Aun así, once meses después de cumplirse sus primeros mil días, llegaron las elecciones presidenciales de 1936 y Roosevelt arrasó con 61% de los votos contra 37% del candidato republicano, y además ganó 46 de 48 estados.
Retrospectivamente, el día 1.000 Roosevelt no estaba simplemente produciendo mejores estadísticas, ya estaba construyendo lo que en ciencia política posteriormente se denominaría policy feedback: grupos sociales que tienen interés en que esa política continúe: trabajadores protegidos por nuevas leyes laborales, desempleados empleados por programas públicos, futuros jubilados incorporados a la seguridad social, sindicatos fortalecidos, agricultores asistidos, infraestructura que comenzaba a aparecer por todo el territorio.
La pregunta para Milei es quiénes son los beneficiarios estructurales de su modelo. La minería, la energía y sectores financieros no parecen suficientes para construir una coalición social tan extensa que haga irreversible el modelo. A mil días, Roosevelt y Milei pueden encontrarse en una situación inversa, el primero tenía enormes problemas económicos, pero había comenzado a resolver su problema político, el segundo todavía tiene que demostrar que esa estabilización puede convertirse en una transformación socialmente mayoritaria y duradera.
Milei acaba de declarar: “Yo ya tengo mi futuro asegurado, voy a vivir de dar conferencias, ya no es un problema mío”, refiriéndose a la posibilidad de no ganar las elecciones en 2027. Cuesta imaginar a Roosevelt alrededor de sus mil días diciendo algo equivalente porque su manera de concebir el poder, la tarea presidencial y hasta su propia relación con la historia era casi la inversa. Roosevelt a sus mil días estaba lanzando el llamado “Segundo New Deal” con otra batería de medidas, su visión era bien distinta a la de Milei, quien considera su obra ya consumada.
Roosevelt, poco después de sus mil días, pronunció su famoso discurso “Rendezvous with destiny” (“Una cita con el destino”) con una autocrítica: “Los gobiernos pueden equivocarse y los presidentes cometen errores” prometiendo aprender de la experiencia y mejorar mientras avanzaba.
No estaba pensando en su vida posterior a la presidencia, dijo: “We have only just begun to fight” (“Recién hemos comenzado a luchar”) contra la pobreza, la inseguridad económica y la Depresión.
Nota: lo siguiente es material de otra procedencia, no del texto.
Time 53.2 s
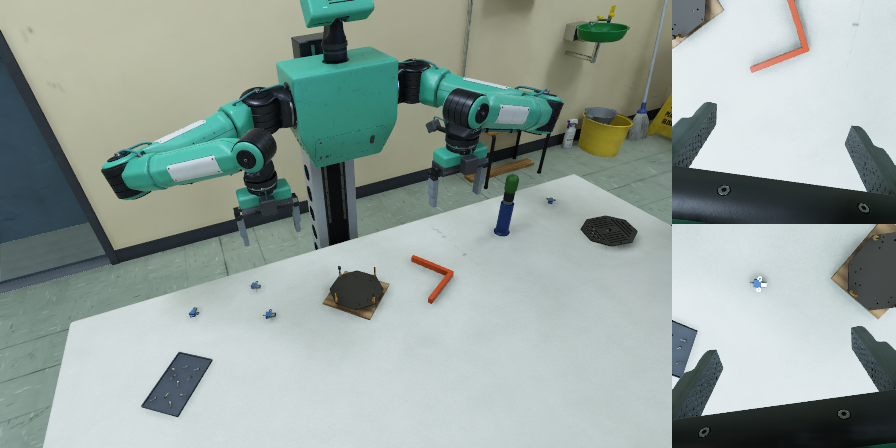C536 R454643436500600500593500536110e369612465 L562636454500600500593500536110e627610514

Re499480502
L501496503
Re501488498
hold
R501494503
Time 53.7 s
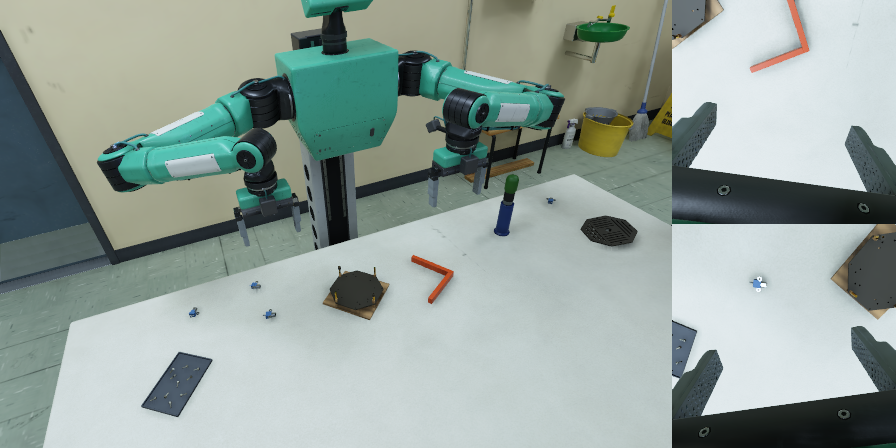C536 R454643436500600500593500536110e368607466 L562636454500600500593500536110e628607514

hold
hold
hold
Son dos concepciones diferentes de la transformación: la destrucción se hace rápido, la construcción lleva tiempo, uno retira al Estado, el otro lo construye.
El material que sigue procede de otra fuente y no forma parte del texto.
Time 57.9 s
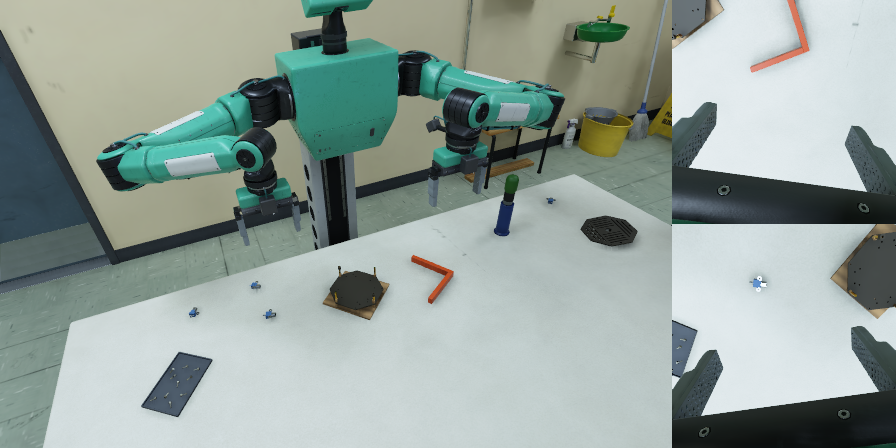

La ambición personal de Roosevelt estaba fusionada con su función histórica, no parece haber pensado: “¿Qué haré yo cuando termine esto?”. Y vale para Milei la pregunta: ¿puede estar “hecha” una revolución a los mil días o lo que está hecho es la creación del personaje Milei como conferencista internacional?
Roosevelt gobernaría doce años, el New Deal atravesaría avances, retrocesos, fallos de la Corte Suprema, una segunda oleada reformista y finalmente la Segunda Guerra Mundial. Algunas instituciones sobrevivieron y otras desaparecieron. Él había utilizado sus primeros mil días para pasar de medidas de emergencia a instituciones permanentes. En los primeros cien días apagó el incendio, en los mil días construía una nueva casa.
En uno de sus discursos famosos, quien había sido reelecto en tres oportunidades dijo: “No considero a este Estados Unidos un producto terminado, todavía estamos haciéndonos”. Milei siente que él “ya está hecho”.